Even death brings no rest to war in the townships

FOREIGN CLOSEUP

June 16, 1992|By Jerelyn Eddings | Jerelyn Eddings,Johannesburg Bureau

SOWETO, South Africa -- It's Sunday in Soweto and time for another funeral, an almost daily event in the black township these days.

This time the deceased is the son of a friend, Time magazine photographer Peter Magubane, who grew up in Soweto and covered violence for 40 years before it knocked at his own door.

Charles Magubane had been missing for three weeks before his father found his body, hacked and shot, in a Soweto morgue. No one knows exactly how or why he died, which is often the story when violence strikes here. The bodies are just found the next day.

Charles had followed in his father's footsteps. He was a photographer too, although he had studied law and worked for a company in Johannesburg.
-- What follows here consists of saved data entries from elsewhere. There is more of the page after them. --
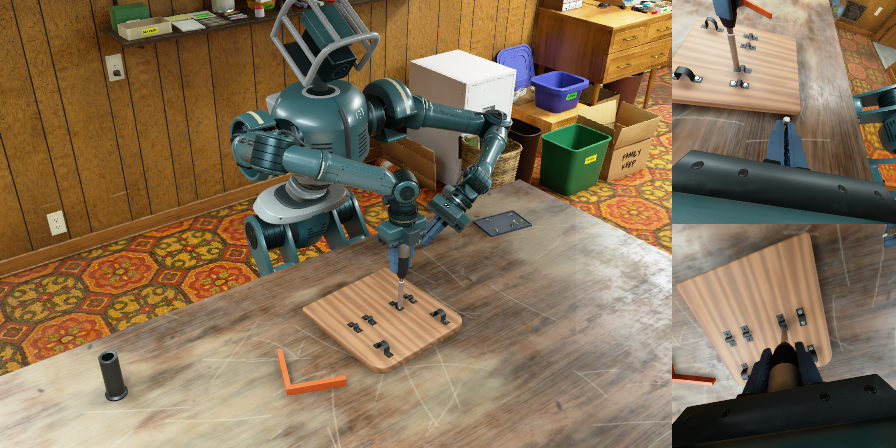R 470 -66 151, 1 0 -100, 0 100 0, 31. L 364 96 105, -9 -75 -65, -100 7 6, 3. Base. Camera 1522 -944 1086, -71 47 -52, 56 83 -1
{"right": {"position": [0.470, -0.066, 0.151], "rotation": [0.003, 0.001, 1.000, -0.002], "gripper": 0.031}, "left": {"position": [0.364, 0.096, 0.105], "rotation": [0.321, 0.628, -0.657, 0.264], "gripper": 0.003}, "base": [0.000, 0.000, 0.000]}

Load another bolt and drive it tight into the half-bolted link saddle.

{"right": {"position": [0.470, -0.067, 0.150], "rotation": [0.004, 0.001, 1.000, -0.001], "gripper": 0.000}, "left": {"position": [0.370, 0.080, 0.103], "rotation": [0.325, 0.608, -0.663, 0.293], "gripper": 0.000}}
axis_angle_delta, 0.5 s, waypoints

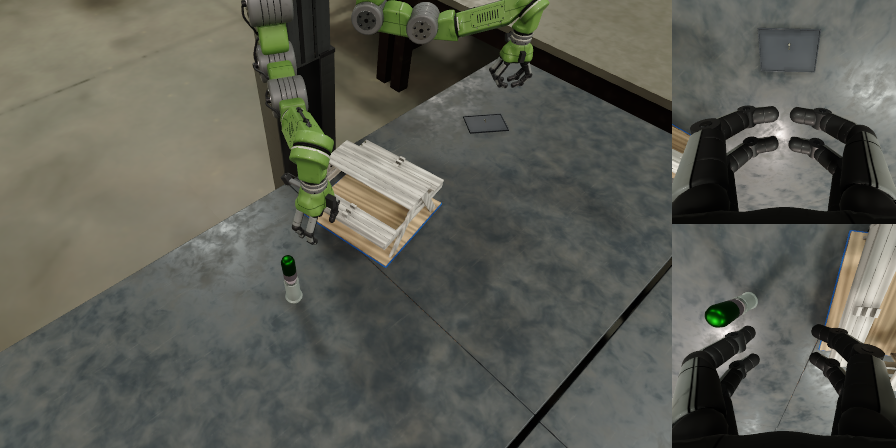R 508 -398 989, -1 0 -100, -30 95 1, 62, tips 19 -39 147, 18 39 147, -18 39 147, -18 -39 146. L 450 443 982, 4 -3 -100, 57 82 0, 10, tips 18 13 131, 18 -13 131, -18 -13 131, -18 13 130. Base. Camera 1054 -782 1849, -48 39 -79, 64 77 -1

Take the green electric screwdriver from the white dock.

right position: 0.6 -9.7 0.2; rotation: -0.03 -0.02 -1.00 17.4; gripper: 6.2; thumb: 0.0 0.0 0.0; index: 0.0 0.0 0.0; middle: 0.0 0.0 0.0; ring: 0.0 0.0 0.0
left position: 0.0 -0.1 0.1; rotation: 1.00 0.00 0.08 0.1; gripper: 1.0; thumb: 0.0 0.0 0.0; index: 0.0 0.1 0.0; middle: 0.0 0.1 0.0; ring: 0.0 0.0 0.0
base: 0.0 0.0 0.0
Like his father, he also sympathized with the African National Congress, long a banned organization but now the major black force in South Africa's politics.

Friends described the younger Magubane as an activist in the liberation struggle, and they think that his death was linked to his political activism. Their theory was strengthened by the fact that his body was found by police near a migrant workers' hostel controlled by the the Inkatha Freedom Party, the ANC's main rival in the township wars.

The funeral was a somber affair at St. Augustine Anglican Church, in a section of Soweto known as Mzimhlophe. Not knowing the way, a colleague and I waited for an escort who met us in the township.

As we waited, we watched a parade of about 200 Inkatha supporters march down Highway 68, a main thoroughfare through Soweto. They were en route to a rally, and every one of them was armed with a stick or a spear.

Most of the marchers wore red headbands, the symbol of Inkatha's Zulu warriors. It was another routine township scene.

At the church, the funeral was conducted by a woman minister with a bass voice. She led the packed congregation through several hymns in several different languages spoken in the townships. In English, we sang "Abide With Me."

After the funeral, there were a half-dozen men standing next to my rental car looking for a ride to the cemetery. I took three of them, who explained during the 20-minute ride that Inkatha was a murderous band responsible for the deaths of thousands of people in the township.

They pointed to a hostel at the end of the street where the Magubane house is located, a series of long one-story buildings that serve as dormitories for migrant workers from rural villages, many of them in Inkatha's stronghold, Zululand.

"They are ignorant people," one of my passengers said. "They are not educated."

He said that friends of the younger Magubane believe he was kidnapped by a group of Inkatha supporters and murdered, his body left near the notorious Dube Hostel a few miles away.

"There are killings every day. We bury people daily at the cemetery," said a man named Cyril who wore a T-shirt bearing the face of a recent victim.

The T-shirt business is booming in the townships, where it is a tribute to fallen comrades to get shirts made up from stencils of their names and faces.

Cyril said Inkatha's warriors had a habit of mutilating their victims. "They take the body parts for muti," tribal medicine with supposedly magic powers.

He said the people of the township were all armed in response to the Inkatha threat. "I have a 2-year-old-son. He already knows about shooting. That's how we live."

Women, too, must carry guns in the townships, said another man in the back seat. "I prefer necklacing, myself," he said, casually voicing a preference for a style of murder that involves filling an inner tube with gasoline and lighting it around the victim's neck. It was a method used often by township "comrades," as the ANC militants are called, against people identified as collaborators with the white regime.

At the graveside, the comrades stole the service from the aging woman minister, who tried to lead several hymns as a group of men shoveled dirt onto the wooden coffin. They interrupted the hymns with songs of war. "Bring me my gun," went one of the chants, repeated over and over as the comrades did war dances next to the grave.

The family sat grief-stricken under a tent, and bereaved friends stood by silently as the township war literally followed Charles Magubane to the grave.